W kieleckiej Radzie Miasta potrzebna jest koalicja- uważają radni prezydenckiego klubu Porozumienie Samorządowe Wojciech Lubawski i rozpoczynają rozmowy w tej sprawie. Pierwsze odbyły się już dzisiaj. O przyszłej współpracy dyskutowano z reprezentantami Prawa i Sprawiedliwości.
Szef klubu radnych Porozumienia Samorządowego, Witold Borowiec potwierdza informacje Radia Kielce. Mówi, że utworzenie koalicji ma charakter pilny. O szczegółach na razie nie chce rozmawiać. Wiadomo jednak, że głosy Porozumienia i PiS, to za mało do zebrania stabilnej i wystarczająco licznej koalicji. Dlatego będą próby porozumienia z pozostałymi klubami poza Polskim Stronnictwem Ludowym. Tutaj, jak mówią radni prezydenta, współpraca nie jest możliwa. Tworzenie koalicji wymagać będzie zmian w komisjach.
Niewykluczone, że także na stanowiskach przewodniczących, bo do tej pory Prawo i Sprawiedliwość nie miało żadnego szefa.
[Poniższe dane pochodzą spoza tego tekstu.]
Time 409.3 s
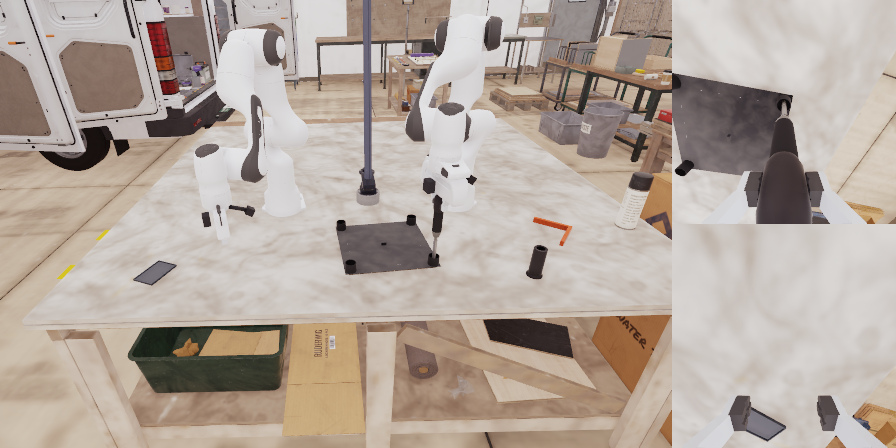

Wiele wskazuje na to, że stanowisko przewodniczącego komisji zdrowia może stracić Włodzimierz Wielgus z PSL. Z nieoficjalnych informacji Radia Kielce wynika, że radni związani z tą partią próbowali sondować, czy możliwe jest stworzenie silnej opozycji i odwołanie ze stanowiska przewodniczącego Rady Miasta, Tomasza Boguckiego.
Te informacje przyśpieszyły decyzję o rozpoczęciu rozmów na temat utworzenia koalicji. Ważnym elementem był także fakt, iż podczas ostatniej sesji Rady Miasta przepadła zaproponowana przez prezydenta Wojciecha Lubawskiego uchwała, mówiąca o podwyżce podatków dla przedsiębiorców. Wcześniej władze miasta miały problemy z przeforsowaniem uchwał dotyczących m.in. sprzedaży szpitala miejskiego oraz uchwalenia planu zagospodarowania dla Ostrej Górki.